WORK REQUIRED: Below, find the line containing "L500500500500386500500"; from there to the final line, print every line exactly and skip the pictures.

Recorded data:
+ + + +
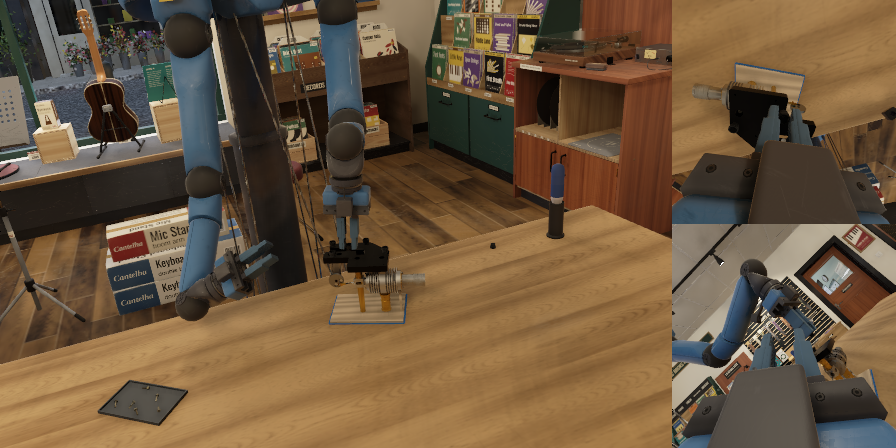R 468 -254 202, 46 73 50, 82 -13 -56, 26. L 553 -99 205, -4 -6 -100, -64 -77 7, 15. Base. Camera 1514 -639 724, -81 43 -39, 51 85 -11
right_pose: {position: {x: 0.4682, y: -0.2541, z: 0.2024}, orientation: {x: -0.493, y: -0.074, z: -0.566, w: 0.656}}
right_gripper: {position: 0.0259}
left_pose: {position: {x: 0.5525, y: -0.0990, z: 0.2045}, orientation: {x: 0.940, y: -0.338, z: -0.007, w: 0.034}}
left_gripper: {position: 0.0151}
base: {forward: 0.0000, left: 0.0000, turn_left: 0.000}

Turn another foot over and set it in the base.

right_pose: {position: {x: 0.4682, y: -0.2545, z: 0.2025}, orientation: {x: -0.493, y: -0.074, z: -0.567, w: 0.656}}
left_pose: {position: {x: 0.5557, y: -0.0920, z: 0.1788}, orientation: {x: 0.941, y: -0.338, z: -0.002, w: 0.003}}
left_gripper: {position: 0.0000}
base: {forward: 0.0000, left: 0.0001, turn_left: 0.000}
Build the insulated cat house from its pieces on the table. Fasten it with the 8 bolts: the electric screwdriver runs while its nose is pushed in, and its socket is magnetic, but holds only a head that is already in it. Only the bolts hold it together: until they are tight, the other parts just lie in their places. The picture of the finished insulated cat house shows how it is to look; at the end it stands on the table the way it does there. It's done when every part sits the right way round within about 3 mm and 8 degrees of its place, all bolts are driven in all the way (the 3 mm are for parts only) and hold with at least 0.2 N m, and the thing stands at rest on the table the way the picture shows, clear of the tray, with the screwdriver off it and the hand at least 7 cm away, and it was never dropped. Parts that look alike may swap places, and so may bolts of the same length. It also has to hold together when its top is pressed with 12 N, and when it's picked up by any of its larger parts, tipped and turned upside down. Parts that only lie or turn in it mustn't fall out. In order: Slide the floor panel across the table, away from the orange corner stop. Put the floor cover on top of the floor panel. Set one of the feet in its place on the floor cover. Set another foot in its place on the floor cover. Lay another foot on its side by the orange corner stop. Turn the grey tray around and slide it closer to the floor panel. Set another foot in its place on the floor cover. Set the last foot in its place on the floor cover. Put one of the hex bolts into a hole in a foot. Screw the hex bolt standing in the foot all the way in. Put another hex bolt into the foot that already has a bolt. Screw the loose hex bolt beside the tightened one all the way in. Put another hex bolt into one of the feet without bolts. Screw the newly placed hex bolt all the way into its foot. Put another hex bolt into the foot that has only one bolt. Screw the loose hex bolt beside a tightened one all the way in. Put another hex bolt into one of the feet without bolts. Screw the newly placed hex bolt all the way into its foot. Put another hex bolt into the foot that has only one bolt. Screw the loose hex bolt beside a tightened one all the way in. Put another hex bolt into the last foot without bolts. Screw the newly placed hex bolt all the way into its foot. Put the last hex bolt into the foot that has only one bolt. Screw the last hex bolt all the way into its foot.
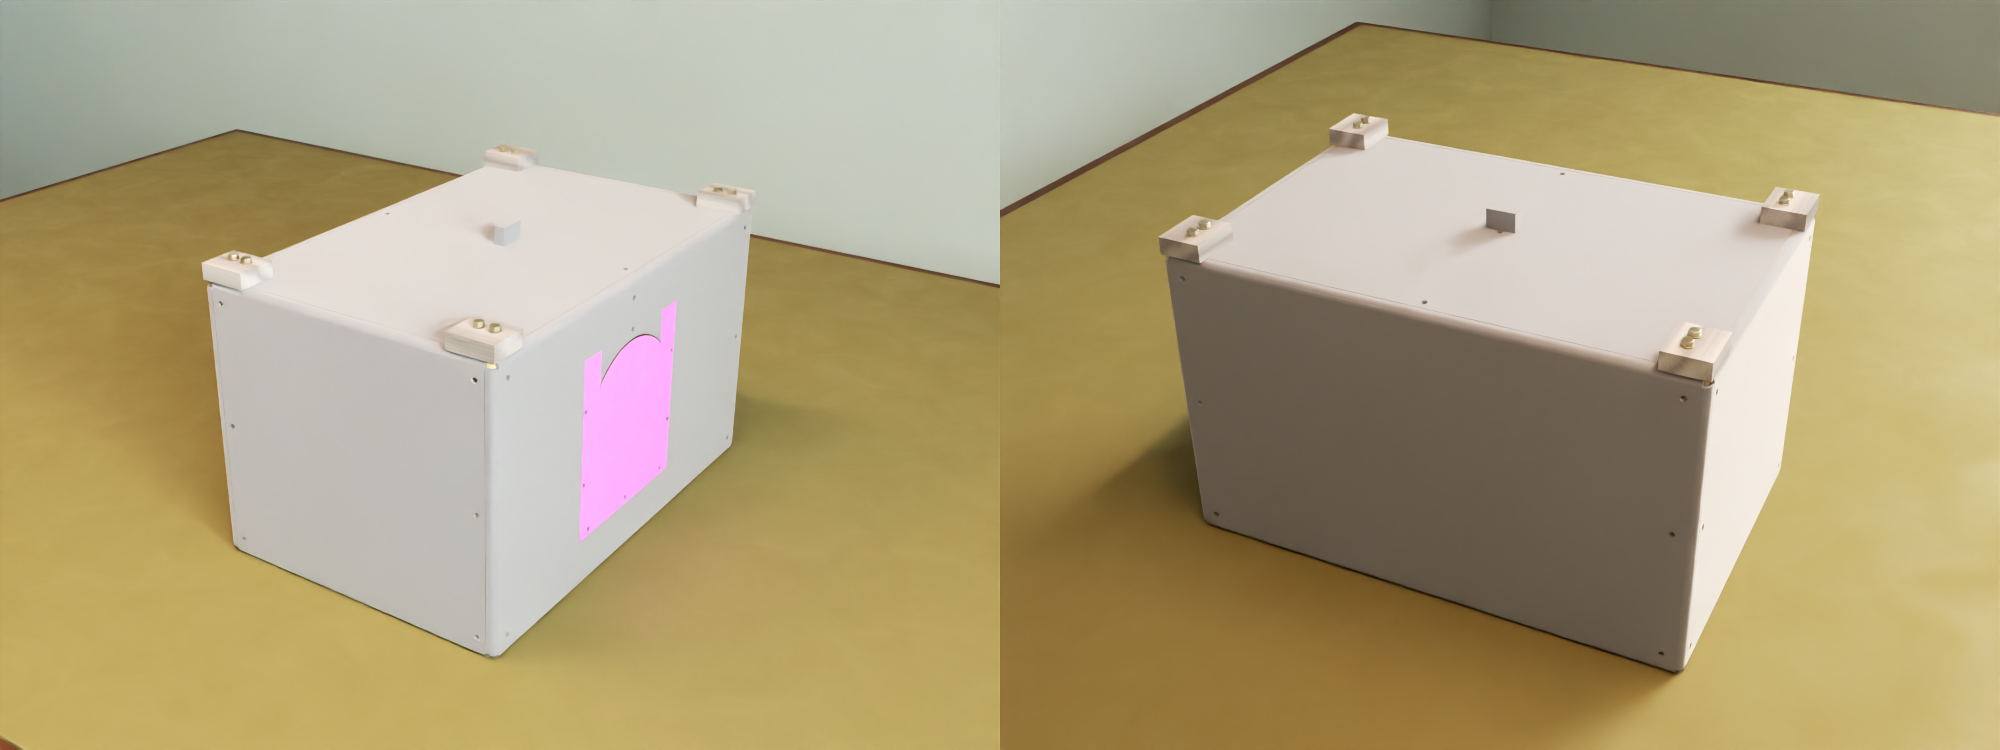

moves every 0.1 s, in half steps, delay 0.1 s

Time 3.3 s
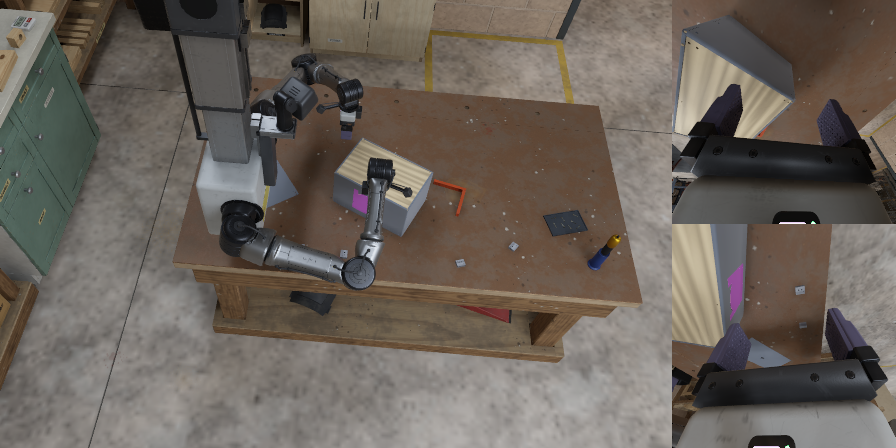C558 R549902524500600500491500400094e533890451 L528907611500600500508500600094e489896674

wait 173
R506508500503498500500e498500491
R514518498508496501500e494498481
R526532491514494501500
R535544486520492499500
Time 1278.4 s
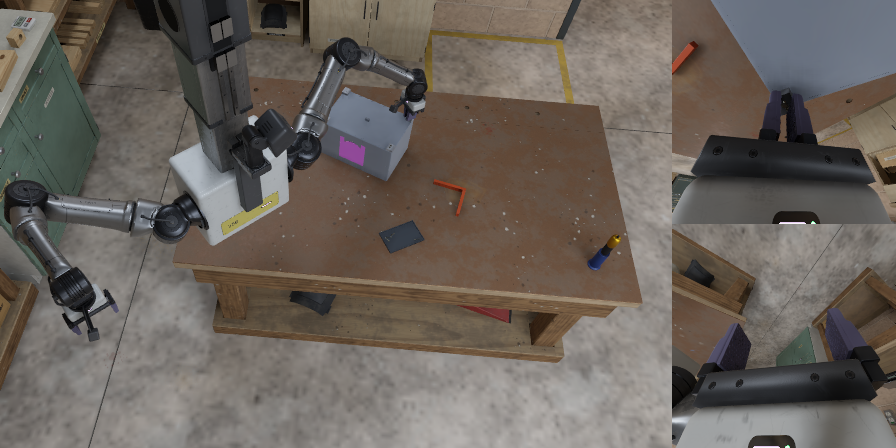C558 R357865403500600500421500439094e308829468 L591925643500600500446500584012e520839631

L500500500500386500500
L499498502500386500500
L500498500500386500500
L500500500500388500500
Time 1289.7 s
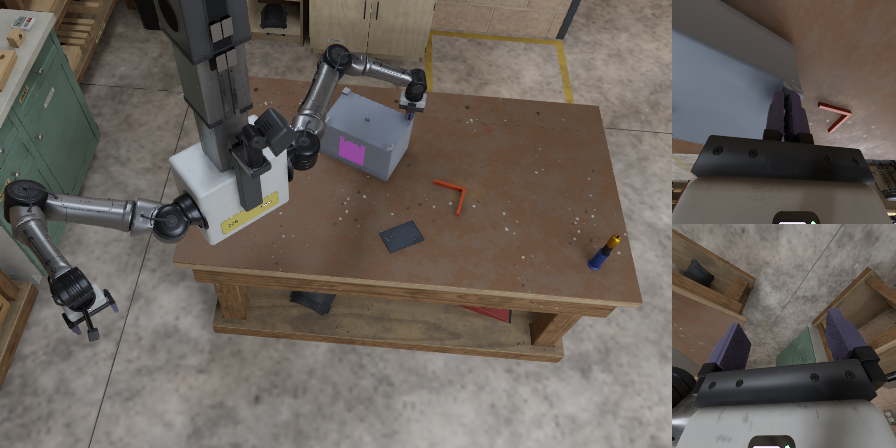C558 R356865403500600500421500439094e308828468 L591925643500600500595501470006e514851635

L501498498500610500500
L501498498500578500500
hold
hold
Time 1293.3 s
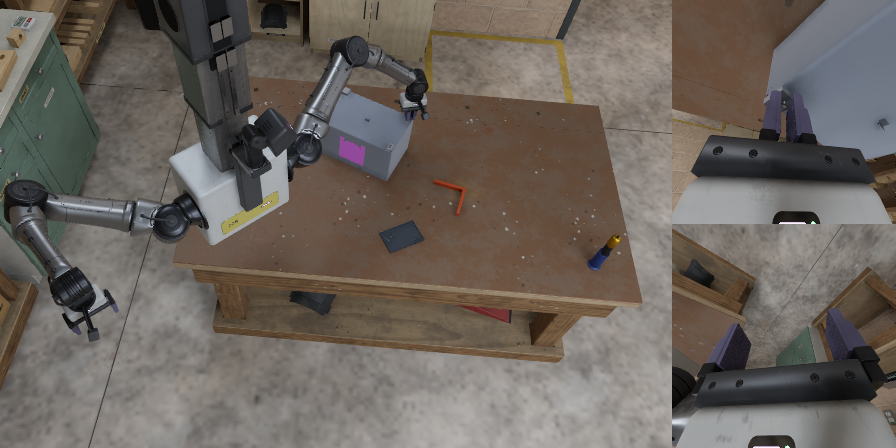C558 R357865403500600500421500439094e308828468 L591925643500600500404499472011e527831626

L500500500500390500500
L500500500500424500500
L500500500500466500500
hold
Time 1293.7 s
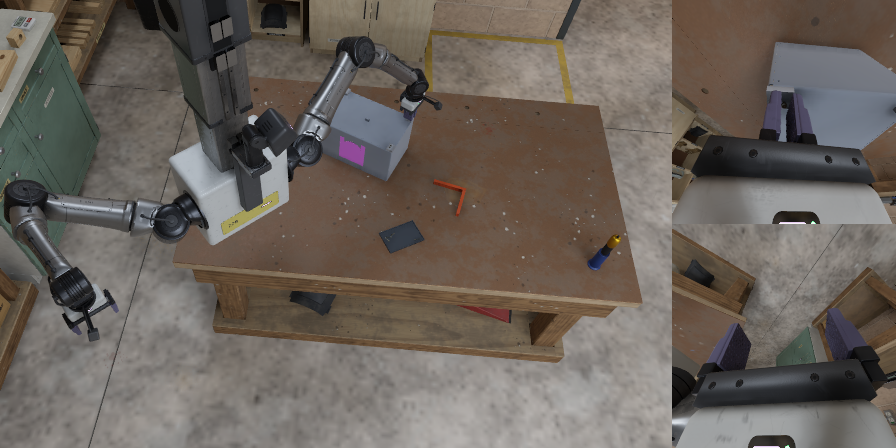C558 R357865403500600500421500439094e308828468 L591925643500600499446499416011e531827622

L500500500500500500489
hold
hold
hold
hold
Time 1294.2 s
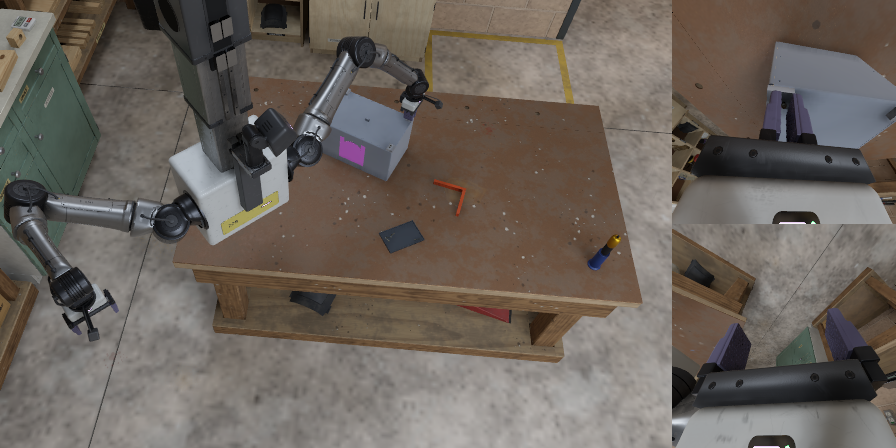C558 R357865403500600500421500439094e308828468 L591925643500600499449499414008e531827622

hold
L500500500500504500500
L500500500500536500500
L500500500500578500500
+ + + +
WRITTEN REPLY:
L500500500500386500500
L499498502500386500500
L500498500500386500500
L500500500500388500500
Time 1289.7 s
C558 R356865403500600500421500439094e308828468 L591925643500600500595501470006e514851635

L501498498500610500500
L501498498500578500500
hold
hold
Time 1293.3 s
C558 R357865403500600500421500439094e308828468 L591925643500600500404499472011e527831626

L500500500500390500500
L500500500500424500500
L500500500500466500500
hold
Time 1293.7 s
C558 R357865403500600500421500439094e308828468 L591925643500600499446499416011e531827622

L500500500500500500489
hold
hold
hold
hold
Time 1294.2 s
C558 R357865403500600500421500439094e308828468 L591925643500600499449499414008e531827622

hold
L500500500500504500500
L500500500500536500500
L500500500500578500500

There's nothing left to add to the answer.